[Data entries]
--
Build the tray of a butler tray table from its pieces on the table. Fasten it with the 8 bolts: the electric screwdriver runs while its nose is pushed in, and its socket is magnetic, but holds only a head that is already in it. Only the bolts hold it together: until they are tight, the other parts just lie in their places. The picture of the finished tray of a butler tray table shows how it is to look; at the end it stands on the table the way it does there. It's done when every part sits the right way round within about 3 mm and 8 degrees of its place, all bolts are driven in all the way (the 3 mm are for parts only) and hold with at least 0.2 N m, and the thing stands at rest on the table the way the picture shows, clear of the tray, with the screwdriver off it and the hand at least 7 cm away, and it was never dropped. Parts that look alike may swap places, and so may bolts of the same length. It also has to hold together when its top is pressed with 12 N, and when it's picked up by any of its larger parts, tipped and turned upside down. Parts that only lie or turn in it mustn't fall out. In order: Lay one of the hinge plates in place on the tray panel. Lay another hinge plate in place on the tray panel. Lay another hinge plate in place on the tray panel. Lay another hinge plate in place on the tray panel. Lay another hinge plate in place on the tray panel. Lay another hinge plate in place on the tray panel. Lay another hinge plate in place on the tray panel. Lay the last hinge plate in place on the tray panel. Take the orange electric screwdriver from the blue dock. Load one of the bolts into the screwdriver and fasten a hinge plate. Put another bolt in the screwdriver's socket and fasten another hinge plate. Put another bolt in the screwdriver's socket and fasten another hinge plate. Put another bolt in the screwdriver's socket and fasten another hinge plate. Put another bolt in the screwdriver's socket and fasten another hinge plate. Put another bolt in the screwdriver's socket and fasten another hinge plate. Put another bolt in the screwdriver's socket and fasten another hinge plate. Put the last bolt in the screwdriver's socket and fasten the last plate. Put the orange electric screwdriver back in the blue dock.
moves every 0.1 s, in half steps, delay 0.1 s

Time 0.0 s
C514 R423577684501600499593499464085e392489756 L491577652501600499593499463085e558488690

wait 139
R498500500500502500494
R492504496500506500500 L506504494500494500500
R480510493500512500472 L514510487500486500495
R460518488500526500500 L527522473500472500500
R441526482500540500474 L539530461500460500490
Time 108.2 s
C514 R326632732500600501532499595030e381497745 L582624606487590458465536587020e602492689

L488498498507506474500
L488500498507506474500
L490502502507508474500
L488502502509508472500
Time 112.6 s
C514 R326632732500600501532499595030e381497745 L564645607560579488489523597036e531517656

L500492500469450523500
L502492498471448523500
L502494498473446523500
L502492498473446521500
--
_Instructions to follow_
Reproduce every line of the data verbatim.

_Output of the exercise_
Build the tray of a butler tray table from its pieces on the table. Fasten it with the 8 bolts: the electric screwdriver runs while its nose is pushed in, and its socket is magnetic, but holds only a head that is already in it. Only the bolts hold it together: until they are tight, the other parts just lie in their places. The picture of the finished tray of a butler tray table shows how it is to look; at the end it stands on the table the way it does there. It's done when every part sits the right way round within about 3 mm and 8 degrees of its place, all bolts are driven in all the way (the 3 mm are for parts only) and hold with at least 0.2 N m, and the thing stands at rest on the table the way the picture shows, clear of the tray, with the screwdriver off it and the hand at least 7 cm away, and it was never dropped. Parts that look alike may swap places, and so may bolts of the same length. It also has to hold together when its top is pressed with 12 N, and when it's picked up by any of its larger parts, tipped and turned upside down. Parts that only lie or turn in it mustn't fall out. In order: Lay one of the hinge plates in place on the tray panel. Lay another hinge plate in place on the tray panel. Lay another hinge plate in place on the tray panel. Lay another hinge plate in place on the tray panel. Lay another hinge plate in place on the tray panel. Lay another hinge plate in place on the tray panel. Lay another hinge plate in place on the tray panel. Lay the last hinge plate in place on the tray panel. Take the orange electric screwdriver from the blue dock. Load one of the bolts into the screwdriver and fasten a hinge plate. Put another bolt in the screwdriver's socket and fasten another hinge plate. Put another bolt in the screwdriver's socket and fasten another hinge plate. Put another bolt in the screwdriver's socket and fasten another hinge plate. Put another bolt in the screwdriver's socket and fasten another hinge plate. Put another bolt in the screwdriver's socket and fasten another hinge plate. Put another bolt in the screwdriver's socket and fasten another hinge plate. Put the last bolt in the screwdriver's socket and fasten the last plate. Put the orange electric screwdriver back in the blue dock.
moves every 0.1 s, in half steps, delay 0.1 s

Time 0.0 s
C514 R423577684501600499593499464085e392489756 L491577652501600499593499463085e558488690

wait 139
R498500500500502500494
R492504496500506500500 L506504494500494500500
R480510493500512500472 L514510487500486500495
R460518488500526500500 L527522473500472500500
R441526482500540500474 L539530461500460500490
Time 108.2 s
C514 R326632732500600501532499595030e381497745 L582624606487590458465536587020e602492689

L488498498507506474500
L488500498507506474500
L490502502507508474500
L488502502509508472500
Time 112.6 s
C514 R326632732500600501532499595030e381497745 L564645607560579488489523597036e531517656

L500492500469450523500
L502492498471448523500
L502494498473446523500
L502492498473446521500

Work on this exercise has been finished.